We'll keep things very simple in this basic article, and only really concentrate on the position of the listener and panner, which are set using the setPosition()
method in both cases. This takes three unitless values that specify X, Y, and Z values in a cartesian coordinate system.
Note: Working out what values to use so that your use case works effectively and sounds realistic can be fiddly and time consuming, and you generally just have to work the values out as you go. We'll discuss this more as we walk through the code below.
Other available options that we won't cover here are:
setOrientation()
: Available for both the listener and panner, this sets the orientation. This takes six values: the first three represent a front direction vector in 3D space (imagine a person and the direction their nose is pointing forward in) and the second set of three represents an up direction vector in 3D space (imagine the same person and the direction their head is pointing up in)setVelocity()
: Available for the panner only, this allows you to set the velocity the audio source is moving in, as a velocity vector in 3D space (X, Y, and Z values.) When set, the browser will apply a doppler shift effect.coneInnerAngle
,coneOuterAngle
, andconeOuterGain
: Available for the panner only, these allow you to set an angle inside/outside of which the volume will be reduced by the specified gain value. This is done to specify directional audio sources, but the default is 360/360/0, respectively, meaning that by default you get an omnidirectional sound source.

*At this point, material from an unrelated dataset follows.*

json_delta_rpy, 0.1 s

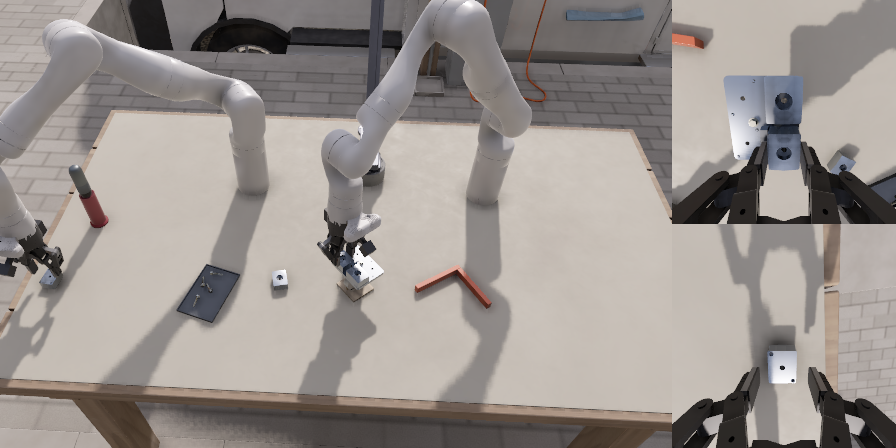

A simple demo: Room of metal
In our demo, you can move left and right past a 2.5D stereo that can be made to play a groovy tune, and you can also move towards the stereo. As you move left and right, the tune will pan to emulate how the tune will sound as you change your position proportional to the sound source. When you zoom in and out, the sound will get louder and quieter to suit.
Note: You can see this example running live, and view the source code.
Let's walk through the code and see how this was actually done.
Defining basic variables
First we define a new audio context, panner, listener, and source:
var AudioContext = window.AudioContext || window.webkitAudioContext; var audioCtx = new AudioContext(); var panner = audioCtx.createPanner(); var listener = audioCtx.listener; var source;
Next we grab the objects on the page we are using for our demo. First the play
and stop
buttons to control the audio, then the boomBox
, which is just the graphic of the stereo that we are moving around. After that, we grab a reference to two paragraphs that are used to output the position of the listener
and panner
, for debugging purposes.
var play = document.querySelector('.play'); var stop = document.querySelector('.stop'); var boomBox = document.querySelector('.boom-box'); var listenerData = document.querySelector('.listener-data'); var pannerData = document.querySelector('.panner-data');
Working out listener and panner positions
Next comes a little bit of slightly fiddly maths. We want to make the boomBox
, listener
, and panner
appear in the center of the screen initially, so we work out the width and height of the viewport, and divide both by two to get our X and Y values for those things. The zPos
is only used on the panner, and is updated as the zoom controls are used (see later on); the initial value of 295 was decided on fairly arbitrarily — it sounded good. As long as you set the position of the panner appropriately in relation to the listener position, you will be ok.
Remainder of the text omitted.